I like console tools a lot, they require some sort of simplicity. They can run locally or over SSH connection on 
the remote cluster. Sounds perfect. All I needed was a console UI library, so I wouldn't have to reinvent the wheel.

## Textual

What a great project [_textual_](https://textual.textualize.io/) is! 

Years ago I used [_curses_](https://docs.python.org/3/library/curses.html) but 
[_textual_](https://textual.textualize.io/) is so superior to what I used back then. It has so many features packed in
a friendly form of simple to use components. Highly recommended.

# Usage

Install package with pip:
    
    pip install pyspark-explorer

Run:

    pyspark-explorer

You may wish to provide a base path upfront. It can be changed at any time (press _o_ for _Options_).

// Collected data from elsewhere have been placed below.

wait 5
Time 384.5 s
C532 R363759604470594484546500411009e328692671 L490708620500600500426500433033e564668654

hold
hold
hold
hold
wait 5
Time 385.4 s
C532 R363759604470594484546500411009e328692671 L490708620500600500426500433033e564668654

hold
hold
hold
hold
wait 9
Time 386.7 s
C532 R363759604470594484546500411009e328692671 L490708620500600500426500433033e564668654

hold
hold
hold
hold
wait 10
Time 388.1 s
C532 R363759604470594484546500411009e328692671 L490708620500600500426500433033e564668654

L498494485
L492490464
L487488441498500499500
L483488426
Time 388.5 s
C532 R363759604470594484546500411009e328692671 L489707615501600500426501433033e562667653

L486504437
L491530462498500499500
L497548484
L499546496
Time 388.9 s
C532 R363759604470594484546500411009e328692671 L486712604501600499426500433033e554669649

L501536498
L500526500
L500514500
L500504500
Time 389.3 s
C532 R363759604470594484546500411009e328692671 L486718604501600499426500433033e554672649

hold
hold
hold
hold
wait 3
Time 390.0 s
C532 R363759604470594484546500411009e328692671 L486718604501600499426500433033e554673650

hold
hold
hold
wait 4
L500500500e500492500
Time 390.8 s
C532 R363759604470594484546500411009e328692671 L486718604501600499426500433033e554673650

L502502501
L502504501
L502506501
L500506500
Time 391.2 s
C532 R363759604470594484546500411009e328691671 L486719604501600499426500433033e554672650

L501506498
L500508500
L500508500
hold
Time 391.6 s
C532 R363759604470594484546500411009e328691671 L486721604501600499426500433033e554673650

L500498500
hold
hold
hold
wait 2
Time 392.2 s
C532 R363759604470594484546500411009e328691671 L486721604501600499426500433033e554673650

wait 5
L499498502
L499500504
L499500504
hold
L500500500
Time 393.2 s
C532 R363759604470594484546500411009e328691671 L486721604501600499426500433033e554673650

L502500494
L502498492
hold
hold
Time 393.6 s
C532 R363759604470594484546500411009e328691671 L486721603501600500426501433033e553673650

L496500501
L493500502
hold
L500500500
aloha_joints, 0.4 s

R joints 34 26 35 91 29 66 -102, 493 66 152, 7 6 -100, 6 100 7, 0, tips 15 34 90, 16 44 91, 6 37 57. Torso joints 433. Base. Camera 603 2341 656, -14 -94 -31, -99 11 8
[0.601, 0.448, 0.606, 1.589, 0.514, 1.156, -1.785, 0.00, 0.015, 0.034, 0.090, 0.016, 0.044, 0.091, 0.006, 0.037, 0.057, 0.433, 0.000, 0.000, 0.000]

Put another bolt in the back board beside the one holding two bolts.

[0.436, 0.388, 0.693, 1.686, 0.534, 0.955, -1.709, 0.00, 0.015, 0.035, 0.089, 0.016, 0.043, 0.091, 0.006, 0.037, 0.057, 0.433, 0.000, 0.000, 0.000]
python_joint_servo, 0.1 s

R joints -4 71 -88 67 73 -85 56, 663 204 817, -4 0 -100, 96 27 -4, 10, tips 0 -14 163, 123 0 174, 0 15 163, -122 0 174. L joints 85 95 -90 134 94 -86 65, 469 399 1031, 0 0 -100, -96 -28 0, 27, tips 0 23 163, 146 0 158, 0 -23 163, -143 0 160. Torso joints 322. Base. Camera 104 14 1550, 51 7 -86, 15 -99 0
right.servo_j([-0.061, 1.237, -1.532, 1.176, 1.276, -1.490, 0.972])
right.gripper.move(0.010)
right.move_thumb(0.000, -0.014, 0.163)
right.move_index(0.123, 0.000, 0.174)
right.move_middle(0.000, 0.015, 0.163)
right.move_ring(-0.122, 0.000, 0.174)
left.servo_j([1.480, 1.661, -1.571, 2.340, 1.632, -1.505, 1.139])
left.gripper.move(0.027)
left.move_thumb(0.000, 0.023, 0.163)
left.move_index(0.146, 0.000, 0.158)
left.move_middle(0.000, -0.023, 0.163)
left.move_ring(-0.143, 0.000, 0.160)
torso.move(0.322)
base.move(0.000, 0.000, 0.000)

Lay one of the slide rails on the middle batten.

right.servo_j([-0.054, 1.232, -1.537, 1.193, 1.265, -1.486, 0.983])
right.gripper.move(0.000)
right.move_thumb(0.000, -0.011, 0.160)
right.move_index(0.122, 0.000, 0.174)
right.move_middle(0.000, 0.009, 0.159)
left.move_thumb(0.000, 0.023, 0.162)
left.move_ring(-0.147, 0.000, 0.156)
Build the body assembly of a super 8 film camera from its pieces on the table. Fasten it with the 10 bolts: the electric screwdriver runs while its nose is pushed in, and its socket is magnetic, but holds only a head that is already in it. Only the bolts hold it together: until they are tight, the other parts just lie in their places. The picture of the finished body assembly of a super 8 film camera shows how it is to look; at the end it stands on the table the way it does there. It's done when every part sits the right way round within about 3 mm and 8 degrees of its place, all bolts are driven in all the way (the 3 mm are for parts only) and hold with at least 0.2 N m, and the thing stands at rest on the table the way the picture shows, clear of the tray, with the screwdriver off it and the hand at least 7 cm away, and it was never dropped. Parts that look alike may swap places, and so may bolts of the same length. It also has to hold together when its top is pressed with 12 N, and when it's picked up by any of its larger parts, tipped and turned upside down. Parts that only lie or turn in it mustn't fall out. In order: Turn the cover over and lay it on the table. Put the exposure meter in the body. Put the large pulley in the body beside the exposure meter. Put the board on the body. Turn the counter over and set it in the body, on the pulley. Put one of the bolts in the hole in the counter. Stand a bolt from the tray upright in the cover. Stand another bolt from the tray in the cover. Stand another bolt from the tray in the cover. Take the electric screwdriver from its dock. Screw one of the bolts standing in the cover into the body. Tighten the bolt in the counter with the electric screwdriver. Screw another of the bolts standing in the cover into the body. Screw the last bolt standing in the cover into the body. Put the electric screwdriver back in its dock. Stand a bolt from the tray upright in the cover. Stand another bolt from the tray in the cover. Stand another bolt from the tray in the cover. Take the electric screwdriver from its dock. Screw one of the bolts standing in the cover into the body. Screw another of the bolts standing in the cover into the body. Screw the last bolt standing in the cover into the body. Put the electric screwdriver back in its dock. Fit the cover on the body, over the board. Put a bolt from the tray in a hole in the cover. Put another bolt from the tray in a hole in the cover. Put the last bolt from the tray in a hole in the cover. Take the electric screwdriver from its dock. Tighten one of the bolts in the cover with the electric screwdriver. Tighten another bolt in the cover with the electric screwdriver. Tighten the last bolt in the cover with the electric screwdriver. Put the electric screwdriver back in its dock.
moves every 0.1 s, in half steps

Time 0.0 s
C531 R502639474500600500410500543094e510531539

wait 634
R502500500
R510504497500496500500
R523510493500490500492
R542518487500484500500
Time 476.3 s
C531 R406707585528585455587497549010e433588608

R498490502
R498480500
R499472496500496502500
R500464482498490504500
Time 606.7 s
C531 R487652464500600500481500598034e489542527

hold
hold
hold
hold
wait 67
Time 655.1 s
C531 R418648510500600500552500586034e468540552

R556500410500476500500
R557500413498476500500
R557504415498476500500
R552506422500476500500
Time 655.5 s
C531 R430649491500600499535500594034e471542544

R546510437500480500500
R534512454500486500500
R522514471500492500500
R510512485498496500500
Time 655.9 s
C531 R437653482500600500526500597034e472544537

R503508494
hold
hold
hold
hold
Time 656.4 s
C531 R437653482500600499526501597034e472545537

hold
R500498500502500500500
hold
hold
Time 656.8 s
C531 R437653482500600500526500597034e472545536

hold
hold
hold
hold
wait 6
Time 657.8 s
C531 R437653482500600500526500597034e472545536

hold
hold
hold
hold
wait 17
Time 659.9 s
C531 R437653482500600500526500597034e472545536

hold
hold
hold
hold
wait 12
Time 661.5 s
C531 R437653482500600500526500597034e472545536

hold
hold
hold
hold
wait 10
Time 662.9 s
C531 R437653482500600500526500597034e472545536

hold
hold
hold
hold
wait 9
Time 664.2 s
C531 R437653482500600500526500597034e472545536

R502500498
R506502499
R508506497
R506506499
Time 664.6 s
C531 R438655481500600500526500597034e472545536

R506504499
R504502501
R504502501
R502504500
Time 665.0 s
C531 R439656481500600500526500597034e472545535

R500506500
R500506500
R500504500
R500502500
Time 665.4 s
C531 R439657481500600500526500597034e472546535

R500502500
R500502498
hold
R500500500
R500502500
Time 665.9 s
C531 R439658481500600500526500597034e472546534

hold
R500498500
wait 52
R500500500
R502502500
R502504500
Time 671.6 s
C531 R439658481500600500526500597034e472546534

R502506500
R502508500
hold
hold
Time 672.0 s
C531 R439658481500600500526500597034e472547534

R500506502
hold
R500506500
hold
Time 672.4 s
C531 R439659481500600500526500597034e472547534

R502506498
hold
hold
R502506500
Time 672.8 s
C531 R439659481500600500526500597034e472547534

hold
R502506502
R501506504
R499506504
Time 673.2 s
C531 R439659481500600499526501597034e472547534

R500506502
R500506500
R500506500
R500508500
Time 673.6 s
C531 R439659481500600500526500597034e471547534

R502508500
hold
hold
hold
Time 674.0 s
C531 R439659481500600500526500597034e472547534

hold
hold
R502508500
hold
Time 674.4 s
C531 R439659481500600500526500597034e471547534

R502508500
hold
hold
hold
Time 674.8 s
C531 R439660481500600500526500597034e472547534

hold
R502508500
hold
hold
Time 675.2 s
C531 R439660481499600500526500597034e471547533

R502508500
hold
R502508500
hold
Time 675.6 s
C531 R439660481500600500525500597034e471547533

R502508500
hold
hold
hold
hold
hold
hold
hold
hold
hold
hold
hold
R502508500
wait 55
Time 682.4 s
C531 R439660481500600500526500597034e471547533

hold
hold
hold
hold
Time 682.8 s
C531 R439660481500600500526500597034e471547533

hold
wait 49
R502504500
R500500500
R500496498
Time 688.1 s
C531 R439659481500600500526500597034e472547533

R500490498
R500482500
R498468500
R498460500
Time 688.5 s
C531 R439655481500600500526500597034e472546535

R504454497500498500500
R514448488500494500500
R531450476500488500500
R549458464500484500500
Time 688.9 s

For local files that could be for example:

    # Linux
    pyspark-explorer file:///home/myuser/datafiles/base_path
    # Windows
    pyspark-explorer file:/c:/datafiles/base_path

For remote location:

    # Remote hdfs cluster
    pyspark-explorer hdfs://somecluster/datafiles/base_path

Default path is set to /, which represents local root filesystem and works fine even in Windows thanks to Spark logics.

Configuration files are saved to your home directory (_.pyspark-explorer_ subdirectory). 
These are json files so you are free to edit them.